© Sony Pictures Releasing France
Parce qu'il est un noble, Edward de Vere, 17e comte d'Oxford, passionné de théâtre, ne peut rendre ses propres écrits publics. Il décide un jour de convoquer Ben Jonson, un jeune auteur, dont il a pu voir certaines pièces. Convaincu que celui-ci n'a pas de talent, il lui demande d'endosser la paternité de ses propres œuvres, et le paiera pour qu'elles soient portées à la scène. Mais l’écrivain se sentant plutôt humilié par ce principe, c'est un des acteurs de la troupe, William Shakespeare, qui va s'approprier publiquement la paternité de la première œuvre, puis des autres...

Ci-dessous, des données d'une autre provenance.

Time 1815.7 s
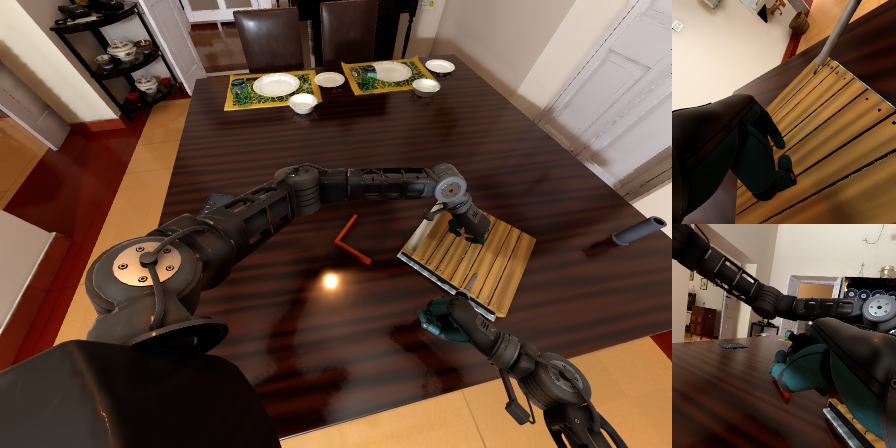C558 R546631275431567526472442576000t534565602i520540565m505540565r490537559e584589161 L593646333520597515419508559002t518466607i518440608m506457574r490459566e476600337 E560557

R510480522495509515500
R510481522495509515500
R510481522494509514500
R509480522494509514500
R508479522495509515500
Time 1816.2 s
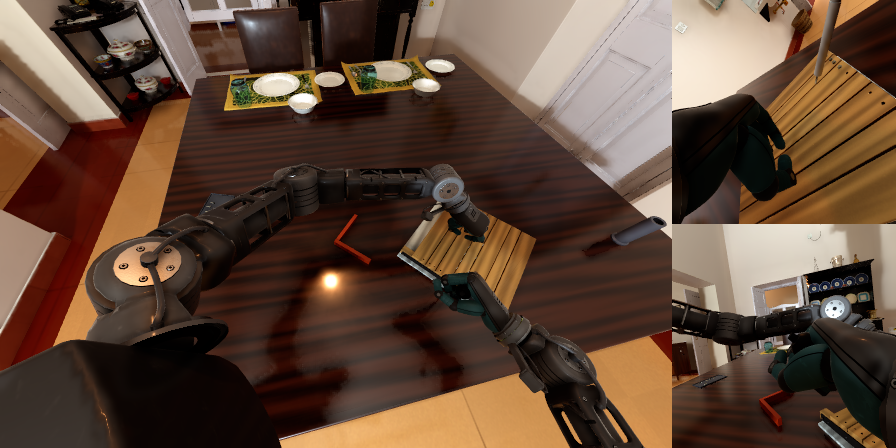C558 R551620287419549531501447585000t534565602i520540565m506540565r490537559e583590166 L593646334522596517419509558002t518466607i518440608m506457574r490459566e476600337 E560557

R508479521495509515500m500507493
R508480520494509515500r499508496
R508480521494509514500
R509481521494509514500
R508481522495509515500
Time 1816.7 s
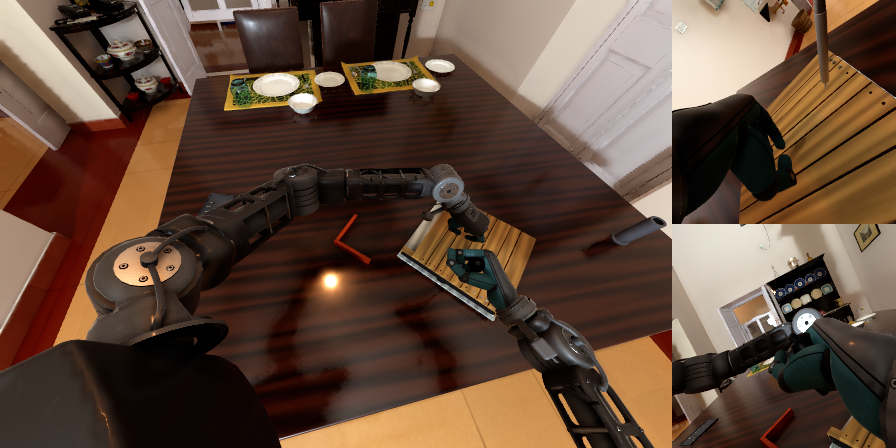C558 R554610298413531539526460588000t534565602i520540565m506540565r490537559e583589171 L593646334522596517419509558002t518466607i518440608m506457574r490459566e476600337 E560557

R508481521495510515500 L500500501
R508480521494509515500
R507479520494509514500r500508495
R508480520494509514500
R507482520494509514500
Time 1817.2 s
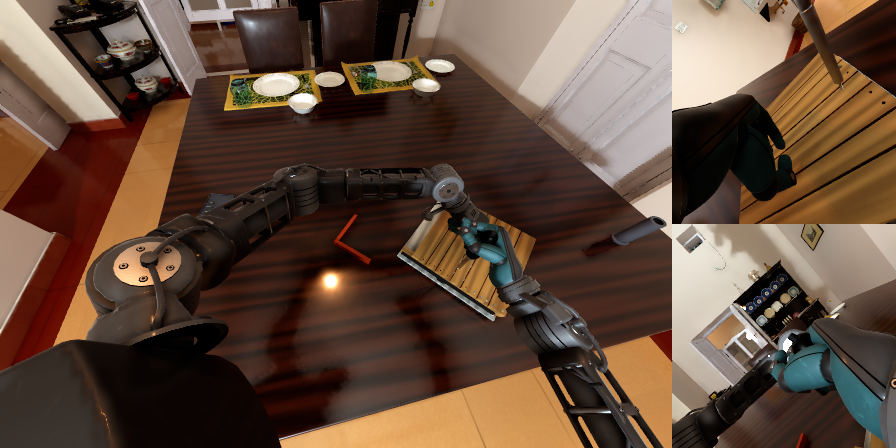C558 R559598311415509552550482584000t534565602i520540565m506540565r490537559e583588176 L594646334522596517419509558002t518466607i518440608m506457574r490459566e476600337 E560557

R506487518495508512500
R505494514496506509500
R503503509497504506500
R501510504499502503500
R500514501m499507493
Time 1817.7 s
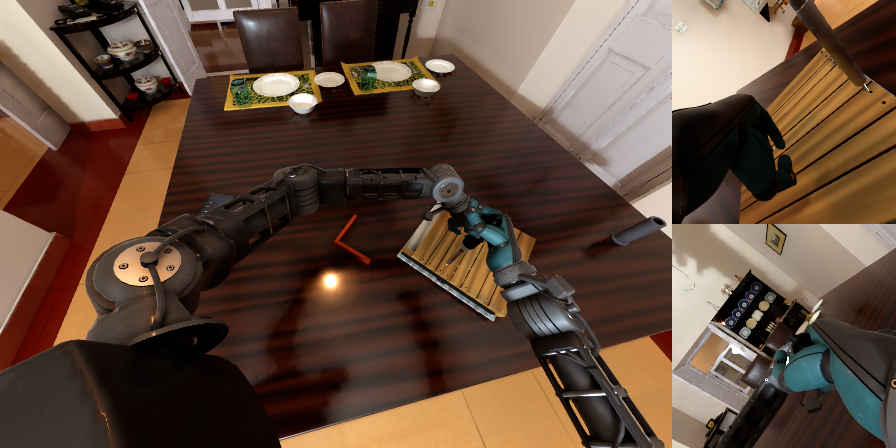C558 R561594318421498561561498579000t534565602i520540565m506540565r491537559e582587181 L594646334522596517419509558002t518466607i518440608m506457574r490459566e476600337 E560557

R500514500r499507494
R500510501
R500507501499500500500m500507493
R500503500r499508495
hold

Et si Shakespeare n'avait pas écrit les textes qui lui sont depuis toujours attribués ? Le scénario de « Anonymous » développe cette idée, basée à la fois sur l'absence de manuscrits écrits de la main du génie lui-même, divers écrits et théories d'écrivains et chercheurs attribuant potentiellement la paternité des écrits du maître à un noble : Edward de Vere. Écrit en 1990, ce scénario avait été mis de côté suite au succès du fameux « Shakespeare in love ». Roland Emmerich, qu'on n’attendait pas vraiment dans ce registre, car plutôt spécialisé dans les films de science-fiction et les films catastrophes (« Independance day », « Godzilla », « Le jour d'après », « 2012 »), aura mis finalement plus de huit ans pour le transposer à l'écran, avec l'aide d'un casting des plus prestigieux.
Le résultat ? Un film en costume complexe, qui expose dans le détail une thèse faite de multiples intrigues, aussi effarante que plausible, mais démêlant par moment avec difficultés les relations entre les multiples personnages. D'autant que le montage, loin cependant de démériter, mêle deux époques, et dédouble donc certains rôles. En 2h10, Emmerich nous conte donc une sombre histoire de bâtards (ceux de la Reine Elisabeth I), d’un noble désireux de voir ses écrits révélés au monde (Edward de Vere), de perfidie et de manipulations de la part d'un conseiller (William puis Robert Cecil) visant à placer sur le trône un écossais, de jalousie d'un vrai auteur (Ben Jonson) et de dents longues d'un Shakespeare réduit à l'état d'alcoolique illettré. On ne tentera pas ici de vous résumer l'intrigue, chose impossible en quelques lignes, d'autant qu'elle recèle bon nombre de rebondissements.
Prenant d'emblée ses distances avec ce récit aussi improbable que les jeux de pouvoirs peuvent être retords, Emmerich fait intervenir en ouverture et clôture de son film, Derek Jakobi dans le rôle d'un conteur, présentant cette théorie au théâtre, à Broadway. On entre alors comme on ressort du récit, par le biais d'une scène de théâtre, lieu de représentation des pièces du-dit Shakespeare, lieu où le faux côtoie le vrai. La pellicule, elle, a un avantage indéniable, elle permet de donner à voir une riche reconstitution du Londres, avec notamment des vues sur un pont habité sur la Tamise comme on l'a rarement représenté au cinéma. Plongeant dans cet univers d'une noirceur implacable, le spectateur, accompagne une troupe au diapason menée par un Rhys Ifans arborant sa tristesse de créateur maudit. Dotée de riches costumes, elle se compose d'une Vanessa Redgrave chancelante, doublée d'une Joely Richardson (« Nip Tuck ») vampirique, et d'un Shakespeare interprété par un acteur qui ressemble étonnamment au Ralph Fiennes de « Shakespeare in love ». Et au final, on ne pourra que contempler l'amplitude des ramifications de l'intrigue, qui fait finalement moins de place au théâtre qu'à la supposée réalité, bien plus extraordinaire.
PS : Pour vous aider à vous y retrouver, vous pouvez vous reporter au formidable site Internet du film, qui vous permet d'interroger de manière dynamique les relations entre les personnages, à leurs divers âges.